Foi com um longo jogo de palavras, de perguntas e respostas menos claras, que o governador do Banco de Portugal (BdP) se defendeu nesta quinta-feira das acusações de não ter actuado mais cedo na gestão do BES, retirando a idoneidade a Ricardo Salgado. Diz que queria — “claro que sim!” —, mas que não podia. Faltava-lhe “segurança jurídica” para, no final de 2013 ou mesmo em Janeiro de 2014, chegar junto do então presidente da comissão executiva do BES e dizer-lhe que não tinha condições para continuar à frente do banco. Isso só aconteceu em Julho de 2014. E, desta vez, no Parlamento houve quase unanimidade: PS, PCP, BE e CDS criticaram esta posição do governador na audição no Parlamento.

Estava tudo a ser questionado: a notícia de que técnicos do BdP tinham numa nota defendido o início do processo de retirada de idoneidade a Ricardo Salgado no final de 2013, noticiado pela SIC; a notícia do PÚBLICO de que houve uma reunião no final de 2013 em que havia uma fundamentação técnica (com base em informação do programa RERT a que Salgado tinha recorrido) para avançar com esse processo de retirada de idoneidade; e até a entrevista ao PÚBLICO deste mês, em que o governador admite que no início de 2014 disse “cara a cara: ‘Os senhores não têm idoneidade para continuar à frente de uma instituição’”. E a todas estas dúvidas Carlos Costa respondeu que o BdP estava de pés e mãos atadas por pareceres jurídicos, decisões de tribunais, legislação e falta de provas.

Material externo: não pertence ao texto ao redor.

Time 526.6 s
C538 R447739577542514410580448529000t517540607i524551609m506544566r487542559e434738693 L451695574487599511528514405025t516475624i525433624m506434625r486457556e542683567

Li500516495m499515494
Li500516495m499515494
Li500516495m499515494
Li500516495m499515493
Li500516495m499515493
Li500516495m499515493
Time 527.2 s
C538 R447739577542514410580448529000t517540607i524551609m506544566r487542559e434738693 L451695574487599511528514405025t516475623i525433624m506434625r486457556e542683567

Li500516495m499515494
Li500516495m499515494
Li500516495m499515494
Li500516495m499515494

No calendário do governador do BdP, entre o final de 2013 e início de 2014, já tinha a “convicção” de que Ricardo Salgado não tinha condições para continuar à frente do BES. “Uma coisa é eu entender, outra é ter fundamentação e segurança jurídica para a decisão. (...) Uma coisa é a convicção outra a demonstração. Tínhamos a convicção, mas faltava-nos os instrumentos para a demonstração”, defendeu numa audição em que começou por dizer que “não se espoleta um processo [de retirada de idoneidade], se não se tem a segurança jurídica sobre esse mesmo processo”.

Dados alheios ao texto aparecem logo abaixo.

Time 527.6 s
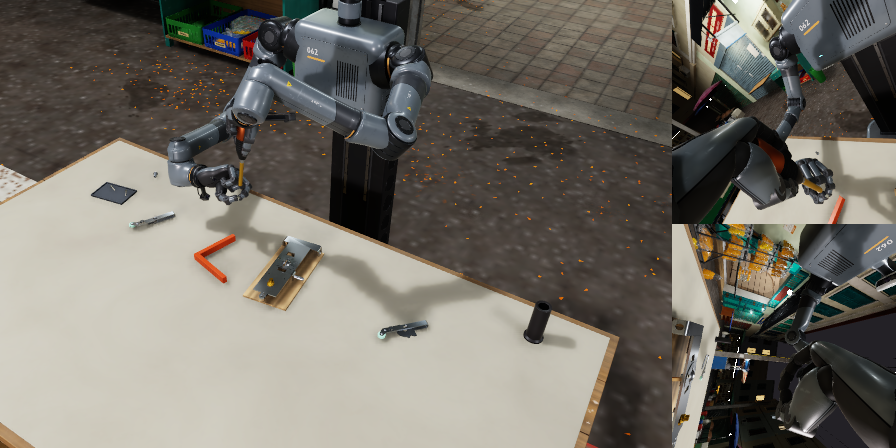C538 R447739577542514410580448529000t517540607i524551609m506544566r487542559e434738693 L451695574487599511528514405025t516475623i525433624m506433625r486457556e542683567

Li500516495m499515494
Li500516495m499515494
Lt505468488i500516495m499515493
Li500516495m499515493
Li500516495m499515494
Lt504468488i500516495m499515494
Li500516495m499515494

Contudo, há um hiato de vários meses em que Carlos Costa achava que Salgado não tinha condições, mas não agiu formalmente, deixando até que este levasse a cabo um aumento de capital do BES. “Se eu pedi para se afastar, foi porque entendia que não tinha idoneidade”, começou por responder à deputada do BE Mariana Mortágua que o questionou sobre a entrevista que deu ao PÚBLICO. Nestas respostas, explicou que, ao não revalidar mandatos do BES, estava já a dar a indicação que considerava não haver idoneidade. Usou a palavra idoneidade? “Quando se diz a alguém que não pode continuar, o que se está a dizer? Não lhe posso dizer se usei a palavra, mas as consequências práticas foram entendidas”, garantiu.

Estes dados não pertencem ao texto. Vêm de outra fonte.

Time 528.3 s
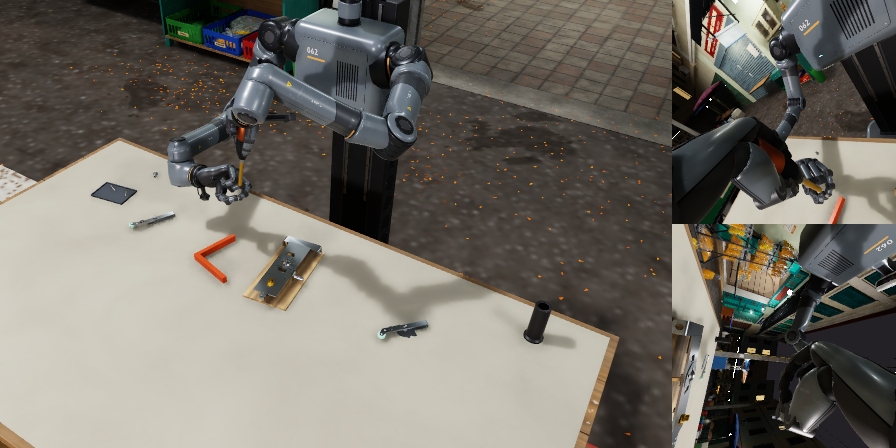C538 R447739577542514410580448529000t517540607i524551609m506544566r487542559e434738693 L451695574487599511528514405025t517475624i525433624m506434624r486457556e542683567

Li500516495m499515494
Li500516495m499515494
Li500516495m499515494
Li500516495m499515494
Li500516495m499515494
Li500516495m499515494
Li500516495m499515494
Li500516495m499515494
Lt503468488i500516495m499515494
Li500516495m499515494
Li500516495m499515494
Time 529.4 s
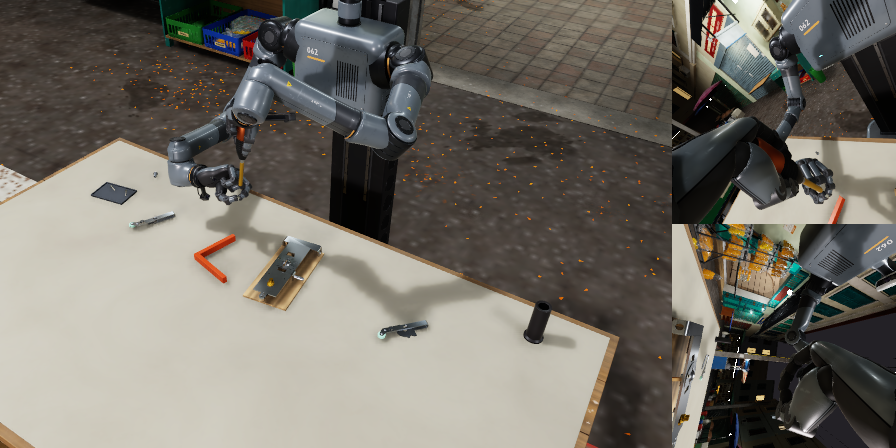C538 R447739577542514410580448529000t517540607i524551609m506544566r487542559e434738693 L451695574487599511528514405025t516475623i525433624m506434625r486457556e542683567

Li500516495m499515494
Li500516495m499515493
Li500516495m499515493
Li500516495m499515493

Como sustenta então não ter actuado? Carlos Costa referiu aos deputados pareceres jurídicos de constitucionalistas sobre os riscos que uma tomada de decisão poderia provocar, mas também a própria legislação e a jurisprudência sobre processos desta natureza que é, disse, “fortemente limitativa”. Isto, porque retirar formalmente a idoneidade a Salgado poderia provocar posteriormente processos na Justiça e havia já três decisões contrárias ao BdP. “Não conseguimos encontrar a fundamentação que de acordo com os nossos serviços jurídicos era suficiente para tomar a decisão”, defendeu ao longo das longas horas de comissão.

Mas mais do que isso, justificou a tomada de posição pública do BdP em comunicado como uma forma de assegurar a establidade do sistema financeiro. “A questão é a questão da estabilidade financeira obriga a escolher o momento certo para fazer as coisas. O que digo é que não tínhamos ainda fundamentação, não fizemos uma declaração a dizer que não há, mas que não temos fundamentação”, defendeu.

Mas não foi só este o assunto em cima da mesa. O governador acabou por lamentar os constantes ataques à instituição a que preside, dizendo que “é muito perigoso” o que estão a fazer ao Banco de Portugal, apontando armas às “fugas de informação” selectivas.

Com excepção do deputado do PSD, Carlos Silva, os deputados do PS, João Galamba; PCP, Miguel Tiago; BE, Mariana Mortágua; e CDS, Cecília Meireles, criticaram de algum modo Carlos Costa.